Господин Клеммер, протискивающийся к ней, заливает ее праздничным светом своих голубых глаз. Он двумя руками держит пианистку за руку, говорит «Целую ручки!» и объявляет, что у него просто нет слов, госпожа учительница. Мамочка Эрики вклинивается между ними и явственно препятствует их рукопожатию. Никаких знаков дружеского расположения и приязни, потому что при сильном рукопожатии можно потянуть сухожилие, а это нанесет вред игре. Рука должна пребывать в естественном положении. Право, уж очень серьезно мы эту третьесортную публику не воспринимаем, не так ли, господин Клеммер? Ее нужно тиранить, подавлять и закабалять, чтобы она стала хоть сколько-то чувствительной к музыке. На нее нужно обрушивать дубину! Ей хочется быть высеченной и получить в распоряжение море страстей, которые соответствующий композитор переживает вместо нее и тщательно фиксирует в нотных знаках. Ей нравится все кричащее – в противном случае она сама примется непрестанно кричать. От скуки. Приглушенные тона, тонкие промежуточные переходы, нежные различия она не воспринимает никогда. При этом в музыке, как и вообще в царстве искусства, очень легко пользоваться яркими контрастами, резкими противоречиями. Однако все это – низкопробное искусство, и ничего больше! Эти ягнята о подобном и не подозревают. Им вообще ничего не известно. Эрика доверительно берет Клеммера под локоть, что вызывает в нем мгновенную дрожь. Вовсе не потому, что он мерзнет, окруженный ордой подростков, в которых циркулирует здоровая кровь. Эти насытившиеся дикари живут в стране, в которой вообще царит культурное варварство. Загляните только в газеты: журналисты еще бо́льшие варвары, чем те, о которых они пишут. Человек, аккуратно расчленивший тела супруги и детей и хранящий все это в холодильнике с целью употребления в пищу, не более варвар, чем газета, в которой все это описывается. И здесь, в этой стране, Антон Ку когда-то возвысил голос против обезьяны Заратустры! А сегодня разве что газета «Курир» возвышает голос против газеты «Кроненцайтунг». «Ах, Клеммер, только представьте себе это как следует! А сейчас, господин Клеммер, если вы не возражаете, я должна поприветствовать госпожу учительницу Вьераль. Потом я снова к вам вернусь».

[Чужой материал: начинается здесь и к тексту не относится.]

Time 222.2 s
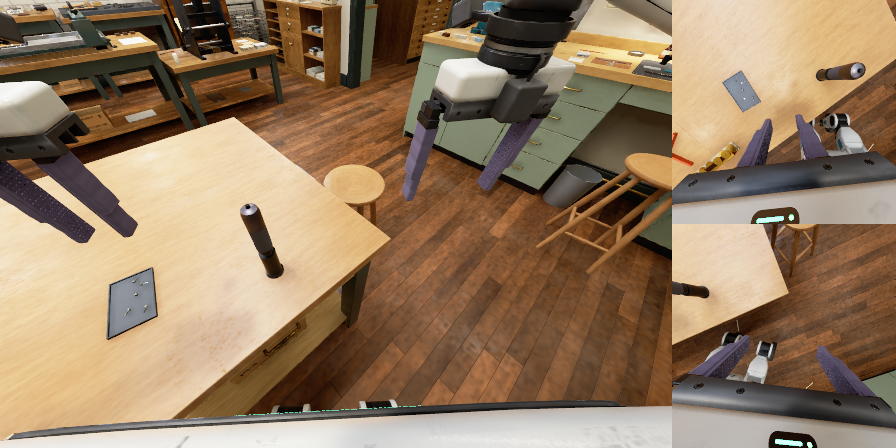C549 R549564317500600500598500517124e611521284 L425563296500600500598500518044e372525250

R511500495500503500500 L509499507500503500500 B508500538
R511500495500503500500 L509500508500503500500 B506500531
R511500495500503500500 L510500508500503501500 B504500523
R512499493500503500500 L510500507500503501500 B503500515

Мать заботливо накидывает ей на плечи собственноручно связанный голубой жакетик из ангорской шерсти, чтобы, не дай Бог, не застыла смазка в шарнирах сочленений и чтобы повысилось сопротивление к трению. Жакетик – словно теплый чехольчик, надеваемый на чайник. Иногда такие самодельные чехольчики, увенчанные разноцветными помпонами, надевают на всякие полезные вещи, например, на рулон туалетной бумаги. Они украшают заднее стекло автомобиля. Их ставят точно по центру. Помпоном Эрике служит ее собственная голова, гордо торчащая сверху. Эрика скользит по гладкому льду паркета, который сегодня в особенно исхоженных местах укрыт от ног плохих бегунов, скользит в сторону своей старшей коллеги, чтобы услышать похвалу из профессиональных уст. Мать нежно подталкивает ее сзади. Рука матери упирается Эрике в спину, в ее правую лопатку, в ее ангорский жакетик.

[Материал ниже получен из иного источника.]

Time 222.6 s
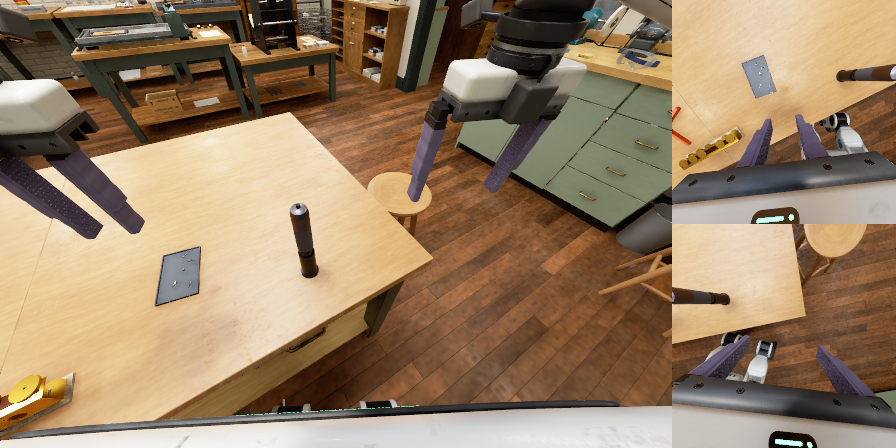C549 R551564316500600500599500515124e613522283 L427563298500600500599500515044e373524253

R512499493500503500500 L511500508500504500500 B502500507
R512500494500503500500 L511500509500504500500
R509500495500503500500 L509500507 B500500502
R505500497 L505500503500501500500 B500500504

Вальтер Клеммер все еще не курит и не пьет, но, несмотря на это, обладает удивительной энергией. Он прокладывает себе путь сквозь гогочущее стадо вслед за учительницей, прилепившись к ней как пиявка. Он к ней словно приклеился. Если он ей понадобится, он у нее под рукой, к примеру, если ей потребуется мужская защита. Ей стоит только обернуться, и она уже наткнется на него. Он нарочно ищет этого телесного контакта. Короткий перерыв закончился. Близость Эрики он втягивает в себя широко раздутыми ноздрями, словно находится на лугу высоко в горах, куда попадаешь редко и поэтому дышишь особенно глубоко, чтобы унести с собой в город как можно бо́льшую порцию кислорода. Он снимает волосинку с рукава голубого жакета и получает за это благодарность. О лебедь мой! Мать что-то туманно предчувствует, однако не может не оценить его вежливость и обязательность. Эти качества находятся в резком противоречии со всем, что в настоящее время принято и востребовано в отношениях между полами. Господин Клеммер для нее – совсем молодой человек, но он – человек старой закалки.

Они еще немного болтают, прежде чем начинается заключительная часть. Клеммеру хочется знать, почему домашние концерты постепенно отмирают, о чем он бесконечно сожалеет. Сначала умерли композиторы, а потом умирает их музыка, все хотят слушать только шлягеры, только поп и рок. Таких семей, как эта, больше не существует. Раньше их было много. Несколько поколений отоларингологов жадным ухом ловили звуки поздних квартетов Бетховена и раздирали ими свои глотки. Днем они смазывали больным воспаленное горло, а вечером приходило вознаграждение, и они сами воспалялись от Бетховена. Сегодня люди с высшим образованием в состоянии разве что топать ногой в такт слоновьим фанфарам Брукнера, превознося этого ловкого ремесленника из Верхней Австрии. «Презирать Брукнера – юношеское заблуждение, которым переболели многие, господин Клеммер, его понимаешь лишь с возрастом, поверьте мне. Воздержитесь от модных суждений, пока не станете понимать больше, коллега Клеммер». Молодой человек счастлив услышать слово «коллега» из профессиональных уст и тут же начинает распространяться о грезах Шумана и позднего Шуберта, прибегая к милым профессиональным выражениям. Он говорит о нежных полутонах, и собственный его тон при этом изъеден молью, словно серое на сером.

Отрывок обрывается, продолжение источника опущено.